Legendarny krążek zawiera dwuczęściową suitę. Na początek słyszymy synkopowane dźwięki fortepianu, które tworzą klasyczny już dziś motyw. Najsłynniejszy w twórczości Oldfielda. A dalej, czego tam nie słyszymy: brzmienie dzwonków, linia basu, delikatny motyw fletu, gitary i... pierwsza kulminacja z uderzeniem dzwonu. Wszystko otacza mistyczna, nieco tajemnicza atmosfera. Tło budują dzwonki chromatyczne lub fortepian. Brzmienie zmienia się raz po raz. Raz zdecydowanie rockowe. Mocna partia basu. Za chwilkę muzykę tworzą delikatne, akustyczne gitarowe pasaże. Znowu kulminacja. Piękne, mandolinowe tremola i śliczne solo akustycznej gitary.
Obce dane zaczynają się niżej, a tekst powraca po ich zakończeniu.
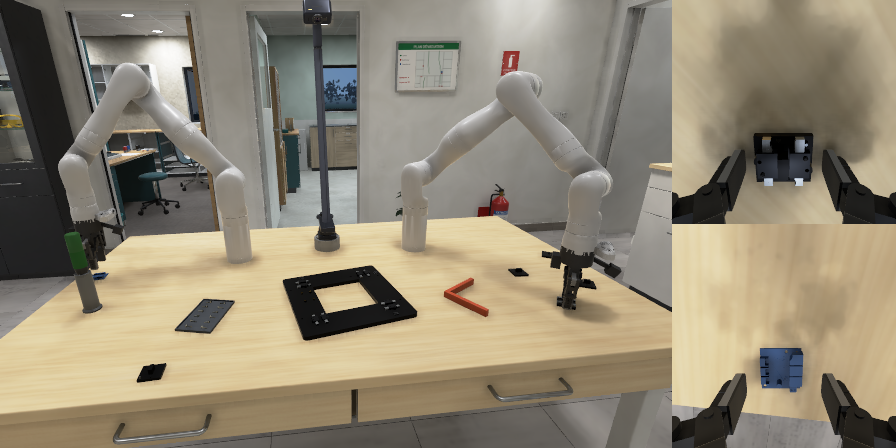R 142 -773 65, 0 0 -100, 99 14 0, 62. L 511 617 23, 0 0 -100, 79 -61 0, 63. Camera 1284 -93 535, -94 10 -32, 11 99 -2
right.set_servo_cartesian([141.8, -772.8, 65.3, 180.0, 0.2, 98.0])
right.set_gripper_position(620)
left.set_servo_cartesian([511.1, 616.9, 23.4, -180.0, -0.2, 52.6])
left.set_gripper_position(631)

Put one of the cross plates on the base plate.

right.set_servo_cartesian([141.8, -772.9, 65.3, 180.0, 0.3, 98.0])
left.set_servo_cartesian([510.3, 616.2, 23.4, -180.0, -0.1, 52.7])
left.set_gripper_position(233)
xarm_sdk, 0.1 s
Wtrącone partie męskiego chóru. Kolejne uderzenie dzwonów rurowych, i... cisza. Jeszcze krótka gitarowa impresja, a tuż po niej rytmiczny bas. I rozbudowany finał części pierwszej. Mistrz Ceremonii najpierw prezentuje instrumenty byśmy mogli na końcu usłyszeć dzwony rurowe. Ten kawałek zawsze mnie pozytywnie nakręca. W drugiej części Oldfield serwuje słuchaczowi odpoczynek. Sporo partii akustycznych. Za chwilę wejście chóru, tym razem żeńskiego, przerwane przez bicie w kotły i gitary imitujące dudy. I najbardziej charakterystyczny motyw na płycie: ryczenie jak jaskiniowiec, na fortepianowym tle z gitarowymi wstawkami. Wkrótce potem zaczyna się delikatny, liryczny fragment. Organy Hammonda i delikatne zawodzenie gitar. Na zakończenie, jakby dla przypomnienia folkowych korzeni artysty pojawia irlandzka melodia w aranżacji Oldfielda.
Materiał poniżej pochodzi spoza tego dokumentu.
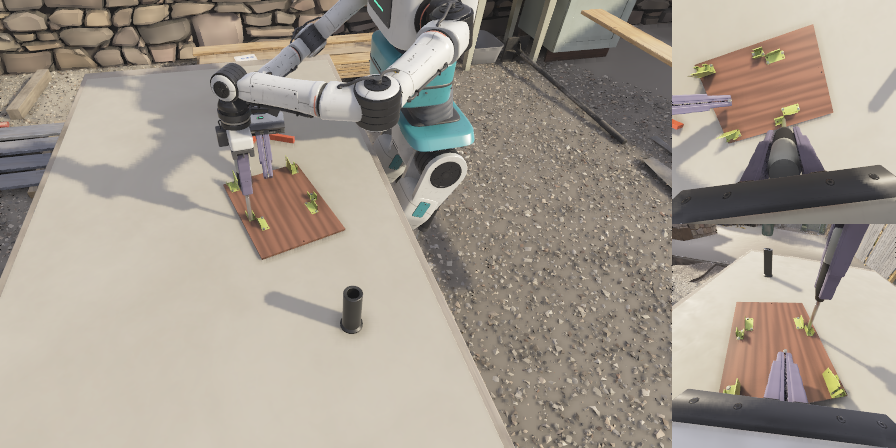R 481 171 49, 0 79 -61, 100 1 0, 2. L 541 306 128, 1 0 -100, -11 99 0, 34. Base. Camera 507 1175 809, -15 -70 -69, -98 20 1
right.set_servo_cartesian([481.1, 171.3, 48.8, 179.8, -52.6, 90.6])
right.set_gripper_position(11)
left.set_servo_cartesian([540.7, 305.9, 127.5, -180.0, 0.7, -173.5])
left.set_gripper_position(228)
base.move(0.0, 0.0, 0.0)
„Dzwony rurowe” wstrząsnęły rynkiem muzycznym. Dotychczas nikt nie grał rocka w taki sposób. To pierwszy utwór w historii muzyki rockowej, gdzie jako główny instrument figurują dzwony. Albumu tego nie da się właściwie porównać z żadnym innym. Wielu krytyków porównuje je do „Bolera” Ravela. Zadziwia bogactwo brzmienia przy wykorzystaniu stosunkowo prostego instrumentarium i braku studyjnych sztuczek. Oldfield zaprezentował wiele świetnych pomysłów, nie tylko aranżacyjnych, ale także brzmieniowych. Doceniła to publiczność oraz krytycy. Artystę okrzyknięto geniuszem, „człowiekiem-orkiestrą”, „Muzykiem Roku”.
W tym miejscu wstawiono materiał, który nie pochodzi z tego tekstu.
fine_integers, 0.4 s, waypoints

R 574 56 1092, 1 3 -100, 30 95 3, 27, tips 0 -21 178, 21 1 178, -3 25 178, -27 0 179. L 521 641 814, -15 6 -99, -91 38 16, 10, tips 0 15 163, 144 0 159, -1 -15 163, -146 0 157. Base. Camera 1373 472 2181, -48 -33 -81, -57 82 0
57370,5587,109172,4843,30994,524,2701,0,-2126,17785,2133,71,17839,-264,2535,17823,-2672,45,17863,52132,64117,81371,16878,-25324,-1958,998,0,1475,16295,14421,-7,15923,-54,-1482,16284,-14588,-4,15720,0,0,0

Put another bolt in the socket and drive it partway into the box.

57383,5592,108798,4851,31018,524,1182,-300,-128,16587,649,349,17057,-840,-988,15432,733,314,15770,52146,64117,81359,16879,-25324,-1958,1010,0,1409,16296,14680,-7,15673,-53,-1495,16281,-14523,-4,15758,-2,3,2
Można śmiało stwierdzić, że Oldfield mógłby nie nagrać już niczego więcej - a pamiętano by o nim do dziś. Warto zapamiętać, ze William Friedkin użył fragmentu „Tubular Bells” w słynnym „Egzorcyście”. Natomiast Branson genialnie wyczuł sprawę i bezwzględnie kazał mu wydać „Tubular Bells” jako pierwszą pozycję w katalogu Virgin. Album „Tubular Bells”, rozszedł się w nakładzie 5 mln egzemplarzy, zaś wytwórnia zarobiła ponad milion funtów. Głównie dzięki Oldfieldowi firma stała się na przestrzeni lat jednym z największych koncernów na świecie.
Dwadzieścia lat później...
Kiedy rozległy się plotki, że Oldfield pracuje nad nową wersją „Dzwonów Rurowych”, podniosły się głosy, że artysta szykuje sobie muzyczny pogrzeb. Artysta nosił jednak w sobie już od jakiegoś czasu ten pomysł i doskonale wiedział, co chce zrobić. W dwudziestolecie swego debiutu przedstawił nową wersję „Dzwonów”, tym razem zrobioną przy użyciu najnowocześniejszej techniki. W porównaniu do „Tubular Bells 2” pierwsza wersja „Tubular Bells” sprawia miejscami wrażenie utworu niedopracowanego. Sam Mike stwierdził: Prawda jest taka, że nigdy nie byłem całkowicie usatysfakcjonowany rezultatem, ani ogólnym brzmieniem, ani wykonaniem. Zawsze myślałem, że płyta mogłaby być o wiele lepsza. Jak zatem brzmi ta, lepsza wersja?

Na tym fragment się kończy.